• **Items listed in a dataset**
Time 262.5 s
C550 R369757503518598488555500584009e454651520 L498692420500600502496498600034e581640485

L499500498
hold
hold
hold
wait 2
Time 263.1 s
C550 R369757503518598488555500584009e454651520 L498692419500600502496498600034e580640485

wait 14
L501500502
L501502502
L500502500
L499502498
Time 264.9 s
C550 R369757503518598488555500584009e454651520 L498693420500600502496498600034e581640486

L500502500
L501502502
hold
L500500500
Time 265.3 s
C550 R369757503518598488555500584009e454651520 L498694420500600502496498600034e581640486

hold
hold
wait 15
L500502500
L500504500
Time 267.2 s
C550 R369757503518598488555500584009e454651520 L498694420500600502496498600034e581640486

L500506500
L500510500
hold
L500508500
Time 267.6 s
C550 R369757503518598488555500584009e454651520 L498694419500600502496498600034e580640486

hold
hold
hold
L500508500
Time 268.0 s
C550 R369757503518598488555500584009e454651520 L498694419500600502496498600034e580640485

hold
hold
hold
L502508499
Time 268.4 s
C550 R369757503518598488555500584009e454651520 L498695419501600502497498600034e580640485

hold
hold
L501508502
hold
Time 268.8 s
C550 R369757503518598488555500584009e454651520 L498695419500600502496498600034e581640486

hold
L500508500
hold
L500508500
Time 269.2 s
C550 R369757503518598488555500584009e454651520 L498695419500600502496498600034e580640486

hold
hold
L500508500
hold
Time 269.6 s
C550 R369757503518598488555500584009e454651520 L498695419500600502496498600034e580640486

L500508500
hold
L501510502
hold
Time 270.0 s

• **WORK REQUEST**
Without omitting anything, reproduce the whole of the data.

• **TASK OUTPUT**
Time 262.5 s
C550 R369757503518598488555500584009e454651520 L498692420500600502496498600034e581640485

L499500498
hold
hold
hold
wait 2
Time 263.1 s
C550 R369757503518598488555500584009e454651520 L498692419500600502496498600034e580640485

wait 14
L501500502
L501502502
L500502500
L499502498
Time 264.9 s
C550 R369757503518598488555500584009e454651520 L498693420500600502496498600034e581640486

L500502500
L501502502
hold
L500500500
Time 265.3 s
C550 R369757503518598488555500584009e454651520 L498694420500600502496498600034e581640486

hold
hold
wait 15
L500502500
L500504500
Time 267.2 s
C550 R369757503518598488555500584009e454651520 L498694420500600502496498600034e581640486

L500506500
L500510500
hold
L500508500
Time 267.6 s
C550 R369757503518598488555500584009e454651520 L498694419500600502496498600034e580640486

hold
hold
hold
L500508500
Time 268.0 s
C550 R369757503518598488555500584009e454651520 L498694419500600502496498600034e580640485

hold
hold
hold
L502508499
Time 268.4 s
C550 R369757503518598488555500584009e454651520 L498695419501600502497498600034e580640485

hold
hold
L501508502
hold
Time 268.8 s
C550 R369757503518598488555500584009e454651520 L498695419500600502496498600034e581640486

hold
L500508500
hold
L500508500
Time 269.2 s
C550 R369757503518598488555500584009e454651520 L498695419500600502496498600034e580640486

hold
hold
L500508500
hold
Time 269.6 s
C550 R369757503518598488555500584009e454651520 L498695419500600502496498600034e580640486

L500508500
hold
L501510502
hold
Time 270.0 s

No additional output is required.